Soccer Goes Glocal
Sociology, Vol. 36, No. 1, February 2002, London Soccer’s recent World Cup finals in Japan and South Korea exemplify how the world’s premier sport has become fully globalized. Before a worldwide television audience of more than 30 billion fans, 32 national teams from all continents battled for a shot on history. Soccer’s diffusion and political ...
Sociology, Vol. 36, No. 1, February 2002, London
Sociology, Vol. 36, No. 1, February 2002, London
Soccer’s recent World Cup finals in Japan and South Korea exemplify how the world’s premier sport has become fully globalized. Before a worldwide television audience of more than 30 billion fans, 32 national teams from all continents battled for a shot on history. Soccer’s diffusion and political structure offer an advanced case study in the globalization of a cultural form. Yet a closer look suggests that soccer’s global advance — like many globalization processes — is less widespread than first meets the eye.
London School of Economics sociologist Patrick McGovern assesses the degree of soccer’s globalization in his study of elite labor migration within English soccer over five decades (1946–1995). Writing for the quarterly journal Sociology, McGovern describes how English soccer clubs have favored the recruitment of players from nations within the British Isles, northern Europe, and the British Commonwealth — nations that closely approximate English cultural attitudes, weather, language, and even playing styles. On this matter, many U.K. soccer fans would point to the great Liverpool team of the early 1980s, famed for featuring "Celtic" British players, the odd Australian and Zimbabwean, and sometimes even an Englishman. Contrast this trend, up to 1990, with the striking absence of Italian and Iberian players and the rare forays of South Americans into English clubs. Overall then, McGovern contends, we witness a process of internationalization in English club recruitment, not the kind of freewheeling globalization that more extreme labor market theorists might otherwise advance.
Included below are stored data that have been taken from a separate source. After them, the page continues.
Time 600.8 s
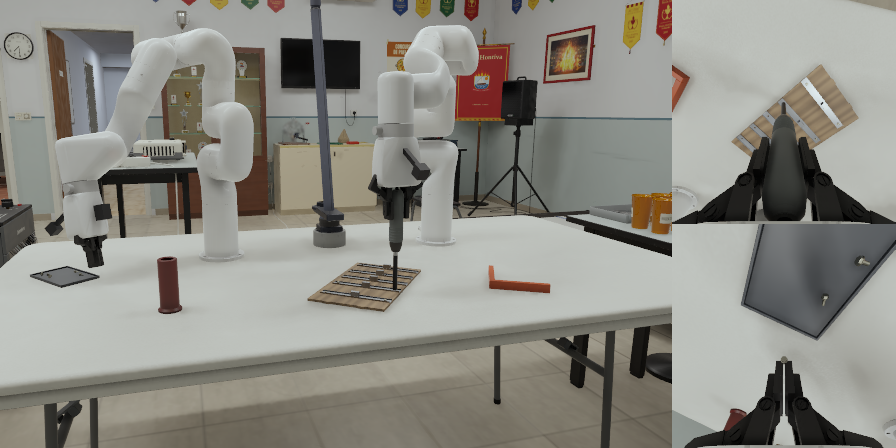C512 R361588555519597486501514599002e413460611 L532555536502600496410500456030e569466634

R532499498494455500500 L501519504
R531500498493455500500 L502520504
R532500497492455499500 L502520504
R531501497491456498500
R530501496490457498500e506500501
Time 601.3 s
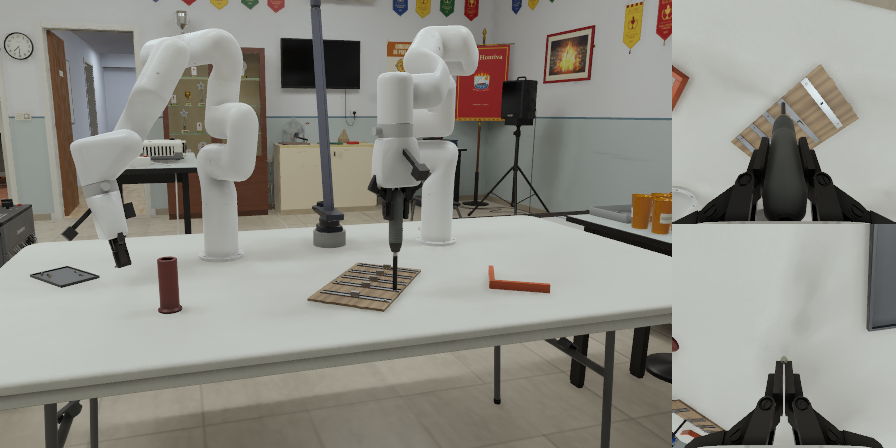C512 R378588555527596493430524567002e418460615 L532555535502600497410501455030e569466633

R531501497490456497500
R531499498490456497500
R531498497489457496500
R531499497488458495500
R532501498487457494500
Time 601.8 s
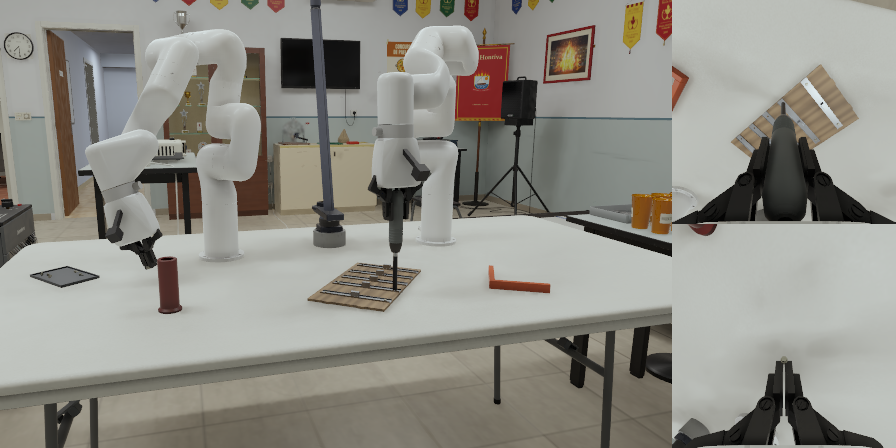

These findings also fit most European and South American nations. Reaffirming their colonial connections, Spain and Portugal remain prominent destinations for South American players; top African players are more likely to arrive in the European leagues, notably France, Belgium, the Netherlands, and Spain; and the larger South American economies of Brazil and Argentina continue to draw in elite players from smaller countries in the region, notably Uruguay. Italy is perhaps exceptional: It has long recruited players from a wider pool of nations, including large numbers from South American countries, since the interwar years. In general, however, postwar evidence suggests that distinctive regional patterns underlie the formation of the soccer world’s top club sides.
Of course, many realist analysts highlight globalization’s unevenness and regionalism. Political economist Linda Weiss of the University of Sydney argues that sovereign states are not disarmed by globalization but instead actively promote corporate internationalism, notably at the regional level. Paul Smith of George Mason University notes that the largest corporations are not truly transnational but are still tied strongly to localities by business centers and cultural symbolism. And University of Aberdeen sociologist Roland Robertson coined the term "glocalization" to explain how global social processes are selectively redefined and adapted to suit local cultural exigencies.
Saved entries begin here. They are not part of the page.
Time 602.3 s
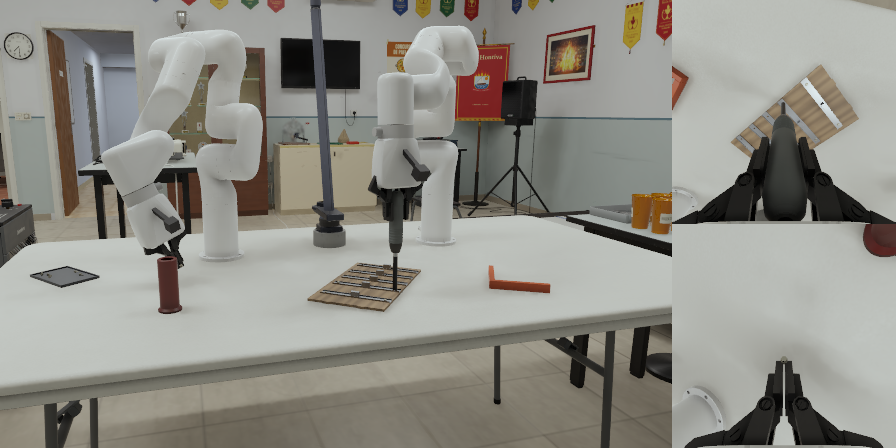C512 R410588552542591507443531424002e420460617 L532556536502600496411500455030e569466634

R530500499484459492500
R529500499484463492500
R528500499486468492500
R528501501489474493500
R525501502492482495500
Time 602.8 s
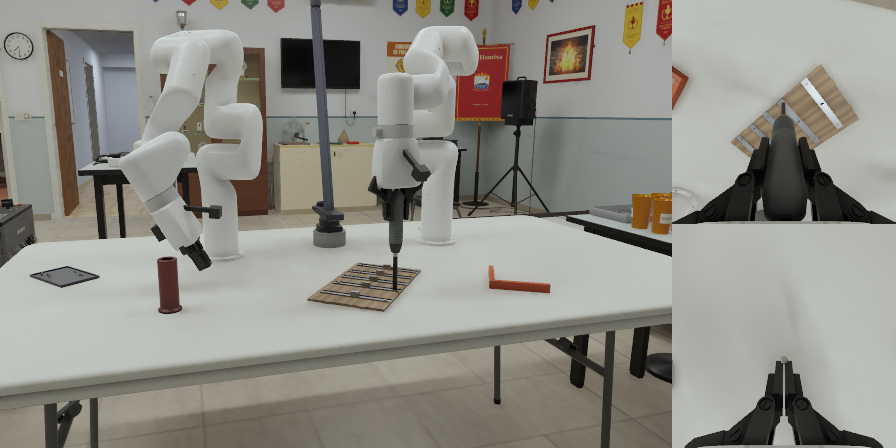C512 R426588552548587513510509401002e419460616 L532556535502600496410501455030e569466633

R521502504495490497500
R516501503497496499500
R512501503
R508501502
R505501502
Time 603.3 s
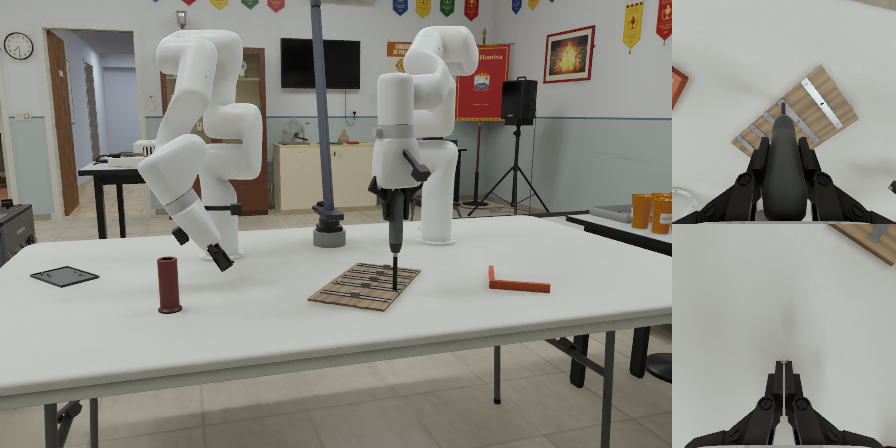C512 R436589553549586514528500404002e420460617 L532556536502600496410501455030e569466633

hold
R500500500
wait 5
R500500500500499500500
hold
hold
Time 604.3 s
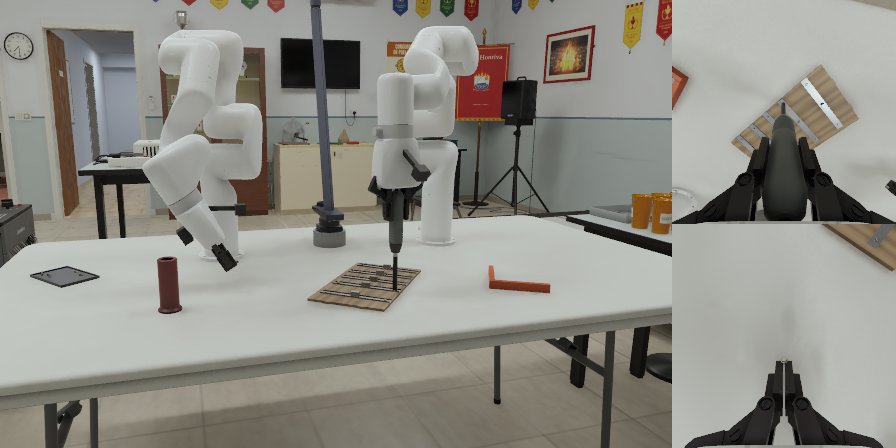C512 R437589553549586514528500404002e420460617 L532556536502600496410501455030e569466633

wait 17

These interpretations fit the soccer context as well. National soccer associations can be seen as statelike actors in Weiss’s terms — witness the English Football Association in its regional recruitment of a Swedish team coach. Perhaps more relevant, many top English and other European soccer clubs operate very much like modern multinational corporations. Manchester United, for example, may play its home matches in northwest England, but it has a global fan (i.e., consumer) base of over 50 million supporters; with 20 million of these in Asia, it becomes Singapore’s "home team." Moreover, to retain a local cultural definition and identity, the world’s largest clubs still appoint a long-serving team captain who has close personal ties to the club’s civic or national base. Thus, the world’s most famous club, Real Madrid, has the Spanish star Fernando Ruis Hierro to lead his cosmopolitan teammates, Roma has the renowned local star Francesco Totti as its captain, and AC Milan has Paolo Maldini as its leader.
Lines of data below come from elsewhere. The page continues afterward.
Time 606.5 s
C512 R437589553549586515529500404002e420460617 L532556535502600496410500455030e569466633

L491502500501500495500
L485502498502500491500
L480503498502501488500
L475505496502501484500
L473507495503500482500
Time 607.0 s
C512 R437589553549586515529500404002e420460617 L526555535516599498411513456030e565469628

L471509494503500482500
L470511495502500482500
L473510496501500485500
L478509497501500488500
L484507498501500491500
Nevertheless, we should recognize that in the past decade or so, English soccer has undergone increasingly rapid structural and cultural changes, and recruitment practices are no exception. Clubs such as Chelsea, Arsenal, Newcastle United, Liverpool, and Fulham have recruited European coaches with avowedly European (not "British") coaching techniques, playing systems, dietary programs, and management styles. Britain has experienced an unprecedented influx of elite players from non-traditional nations, such as Italy, France, Germany, and Croatia, as well as African and South American countries. Most of the 20 English Premier League soccer clubs could field a team consisting primarily of players from outside the British Isles.
This trend has certainly enhanced the aesthetic sophistication of English club soccer. Whether or not it improves the standard of English players — and thus boosts the World Cup chances of England’s national team — remains a matter of serious debate.